Node Shell
Node shell is an npm package aimed at providing bash-like operations/simplicity within the node ecosystem. The goal is to make working with files/folders, http requests, and transformations, as as easy as possible. The library is built upon the async generation constructs within Ecmascript as well as stream constructs within the node ecosystem. This means the performance is iterative and real-time, just in the same way piping works in a Unix shell.
(remote-tokens.js) Example of processing URLs from the input stream
#!/usr/bin/env -S npx @arcsine/nodesh
$stdin
.$match($pattern.URL, 'extract')
.$fetch()
.$tokens()
.$filter(x =>
x.length >= 6 &&
x.charAt(0) === x.charAt(0).toUpperCase()
)
.$stdout;
NOTE: The shebang defined here is using env
's -S
flag which will allow for the passing of arguments in the shebang.
As you can see above, the library's aim is to mimic the pattern of command piping, as well as integrate with stdin/stdout seamlessly. With the shebang applied appropriately, this script can be used just like any other cli command.
Example of integrating node scripts within the shell
$ find . -name '*.ts' |\
cat |\
./remote-tokens.js |\
sort -u
Table of Contents
Goals
This tools is aimed at simple workflows that normally live within the domain of bash scripts. It is meant to be an alternative of staying in bash or jumping over to another language like python. It's aimed at being able to leverage node libraries and utilities while providing a solid set of foundational elements.
The goal of this tool is not to be:
- a comprehensive streaming framework
- a reactive framework (e.g. rxjs)
- a build system alternative.
This tool has aspects of all of the above, but it's primary design goal is to focus on providing simplicity in shell-like interaction. To that end, design decisions were made towards simplicity over performance, and towards common patterns versus being completely configurable.
Motivation
When solving simple problems involving file systems, file contents, and even http requests, the Unix command line is a great place to operate. The command line is a powerful tool with all of the built in functionality, and the simplicity of the Unix philosophy. As bash scripts grow in complexity, maintenance and understanding tend to drop off quickly. When piping a file through 5-10+ commands, following the logic can be challenging.

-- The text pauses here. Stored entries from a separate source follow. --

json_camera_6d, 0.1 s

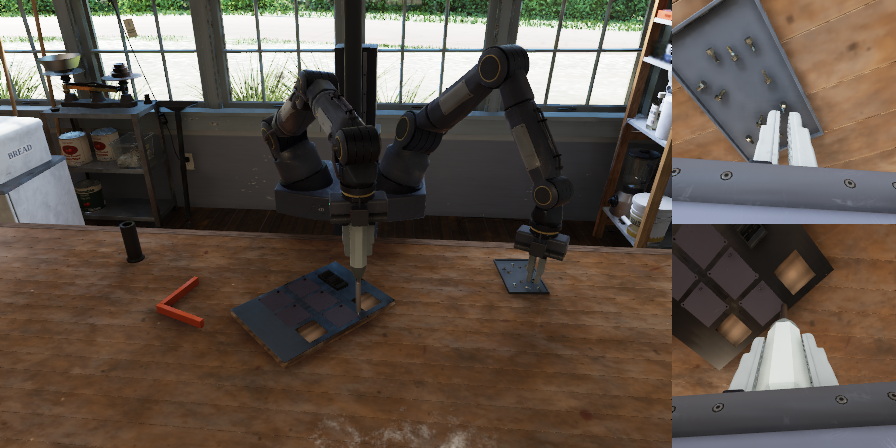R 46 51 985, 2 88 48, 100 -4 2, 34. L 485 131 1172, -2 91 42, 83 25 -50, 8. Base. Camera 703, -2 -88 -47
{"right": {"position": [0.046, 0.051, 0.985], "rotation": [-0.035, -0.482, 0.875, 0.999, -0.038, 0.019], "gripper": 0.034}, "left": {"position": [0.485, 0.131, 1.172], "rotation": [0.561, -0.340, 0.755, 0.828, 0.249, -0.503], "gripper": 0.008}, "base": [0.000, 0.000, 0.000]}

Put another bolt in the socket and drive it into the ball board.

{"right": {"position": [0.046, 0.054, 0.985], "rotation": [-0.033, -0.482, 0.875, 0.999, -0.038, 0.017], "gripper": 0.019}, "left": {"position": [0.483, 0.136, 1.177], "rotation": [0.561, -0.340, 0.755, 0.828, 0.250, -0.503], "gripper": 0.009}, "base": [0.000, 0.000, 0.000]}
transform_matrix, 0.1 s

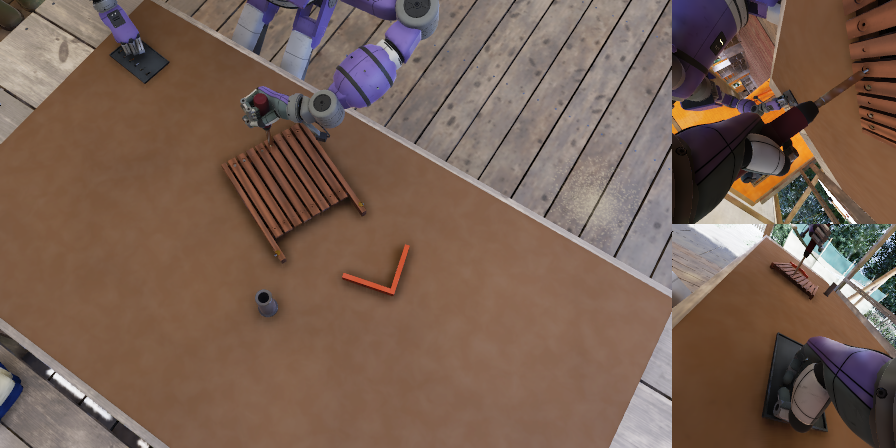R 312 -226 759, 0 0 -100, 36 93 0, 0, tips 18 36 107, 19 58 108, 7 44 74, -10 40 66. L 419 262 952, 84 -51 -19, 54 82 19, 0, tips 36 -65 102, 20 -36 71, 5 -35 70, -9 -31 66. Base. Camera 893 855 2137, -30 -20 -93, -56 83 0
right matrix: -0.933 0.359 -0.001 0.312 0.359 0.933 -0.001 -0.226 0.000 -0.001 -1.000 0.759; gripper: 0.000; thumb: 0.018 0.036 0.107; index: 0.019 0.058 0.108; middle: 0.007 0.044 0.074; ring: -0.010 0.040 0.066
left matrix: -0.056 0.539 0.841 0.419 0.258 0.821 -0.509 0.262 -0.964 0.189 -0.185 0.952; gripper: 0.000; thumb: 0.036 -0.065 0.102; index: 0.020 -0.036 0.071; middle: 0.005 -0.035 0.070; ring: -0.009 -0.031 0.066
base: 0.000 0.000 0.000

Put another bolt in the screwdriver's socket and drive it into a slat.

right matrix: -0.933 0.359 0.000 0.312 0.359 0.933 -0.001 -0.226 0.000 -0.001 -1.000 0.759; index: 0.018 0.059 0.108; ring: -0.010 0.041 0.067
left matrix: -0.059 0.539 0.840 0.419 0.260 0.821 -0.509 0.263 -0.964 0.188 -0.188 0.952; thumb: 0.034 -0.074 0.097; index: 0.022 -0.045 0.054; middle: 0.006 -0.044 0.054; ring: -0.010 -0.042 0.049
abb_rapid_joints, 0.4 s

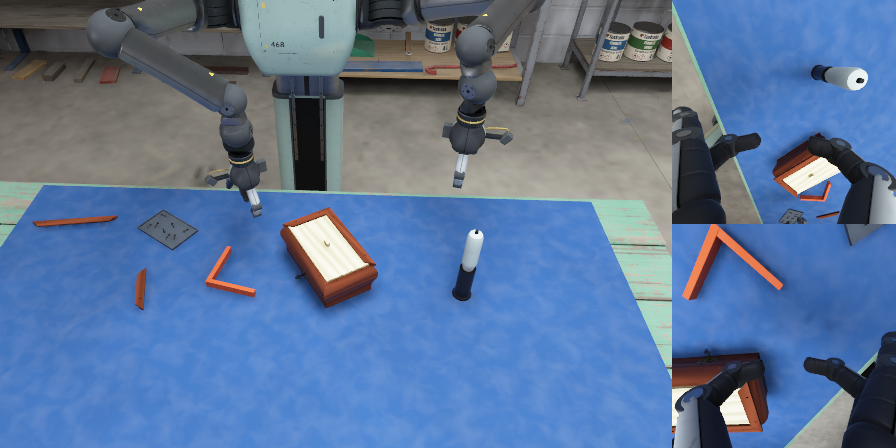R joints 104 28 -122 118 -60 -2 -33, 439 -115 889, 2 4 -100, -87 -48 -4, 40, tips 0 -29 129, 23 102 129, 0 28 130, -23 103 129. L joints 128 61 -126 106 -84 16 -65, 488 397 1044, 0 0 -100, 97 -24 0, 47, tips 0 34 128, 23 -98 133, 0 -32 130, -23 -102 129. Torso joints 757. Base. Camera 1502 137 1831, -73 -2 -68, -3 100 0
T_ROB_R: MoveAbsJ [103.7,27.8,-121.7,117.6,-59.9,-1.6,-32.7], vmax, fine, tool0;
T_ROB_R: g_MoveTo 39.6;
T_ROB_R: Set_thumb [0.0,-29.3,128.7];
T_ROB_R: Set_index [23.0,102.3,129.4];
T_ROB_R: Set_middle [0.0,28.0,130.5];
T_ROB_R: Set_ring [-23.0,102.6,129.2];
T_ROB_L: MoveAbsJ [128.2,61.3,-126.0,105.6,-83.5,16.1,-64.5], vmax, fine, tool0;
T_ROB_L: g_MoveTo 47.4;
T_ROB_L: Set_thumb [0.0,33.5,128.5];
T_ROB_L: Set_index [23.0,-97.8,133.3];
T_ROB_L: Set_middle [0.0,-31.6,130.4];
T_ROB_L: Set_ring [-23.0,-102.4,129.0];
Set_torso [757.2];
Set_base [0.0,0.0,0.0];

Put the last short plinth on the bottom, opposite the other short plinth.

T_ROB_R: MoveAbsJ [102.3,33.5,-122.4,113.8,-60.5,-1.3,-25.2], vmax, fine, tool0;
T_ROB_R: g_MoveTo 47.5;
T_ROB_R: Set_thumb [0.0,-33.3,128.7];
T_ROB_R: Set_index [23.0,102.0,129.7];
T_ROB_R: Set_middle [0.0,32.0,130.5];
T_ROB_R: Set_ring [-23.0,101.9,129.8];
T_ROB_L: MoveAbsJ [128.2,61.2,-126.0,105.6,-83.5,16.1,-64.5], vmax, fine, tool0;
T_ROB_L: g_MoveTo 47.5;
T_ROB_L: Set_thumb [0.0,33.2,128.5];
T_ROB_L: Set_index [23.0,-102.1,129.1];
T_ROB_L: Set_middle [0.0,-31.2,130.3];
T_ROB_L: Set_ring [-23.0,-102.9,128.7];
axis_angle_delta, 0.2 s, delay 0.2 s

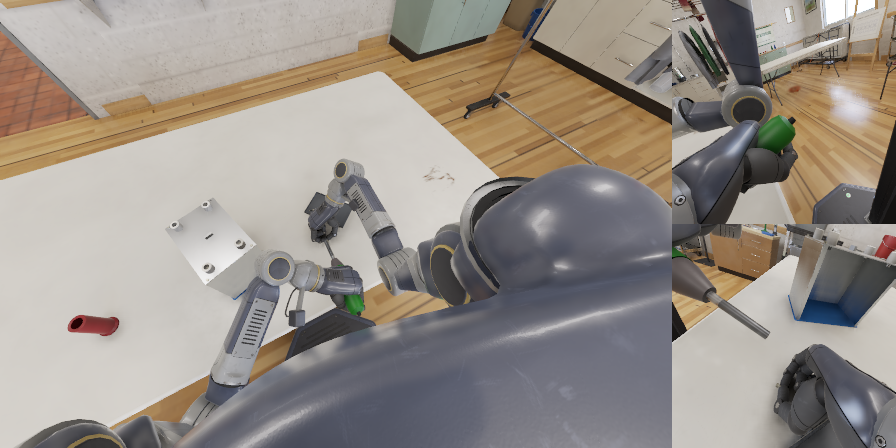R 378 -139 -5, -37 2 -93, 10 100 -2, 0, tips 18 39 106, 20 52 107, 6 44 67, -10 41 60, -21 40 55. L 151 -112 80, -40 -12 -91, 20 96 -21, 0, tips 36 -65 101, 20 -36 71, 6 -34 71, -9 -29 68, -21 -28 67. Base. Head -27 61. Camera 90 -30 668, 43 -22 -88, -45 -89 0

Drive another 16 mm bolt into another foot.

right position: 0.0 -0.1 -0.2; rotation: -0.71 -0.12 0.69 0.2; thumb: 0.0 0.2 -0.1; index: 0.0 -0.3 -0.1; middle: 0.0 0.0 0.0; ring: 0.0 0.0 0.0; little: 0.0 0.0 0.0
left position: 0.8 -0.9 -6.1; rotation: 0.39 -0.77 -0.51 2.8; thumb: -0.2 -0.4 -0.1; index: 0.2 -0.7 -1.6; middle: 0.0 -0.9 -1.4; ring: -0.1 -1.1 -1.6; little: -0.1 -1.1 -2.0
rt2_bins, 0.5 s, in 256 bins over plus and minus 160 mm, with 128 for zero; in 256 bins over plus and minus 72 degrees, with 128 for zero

Usually at this point, is when I would switch over to something like Python given it's "batteries included" mentality, as it's a perfectly fine language in it's own right. That being said, I find it more and more desirable to be able to leverage common tools/libraries from the node ecosystem in these tasks.
Architecture
The tool revolves around the use of async
generators, as denoted by async function *
. This allows for the iterative operation, as well as support for asynchronous operations. This means everything within the framework is non-blocking. This also means the primary way of using the framework is by accessing your data as an async generator. The library has built in support for converting basic data types into async generators, as well as built-in support for common patterns.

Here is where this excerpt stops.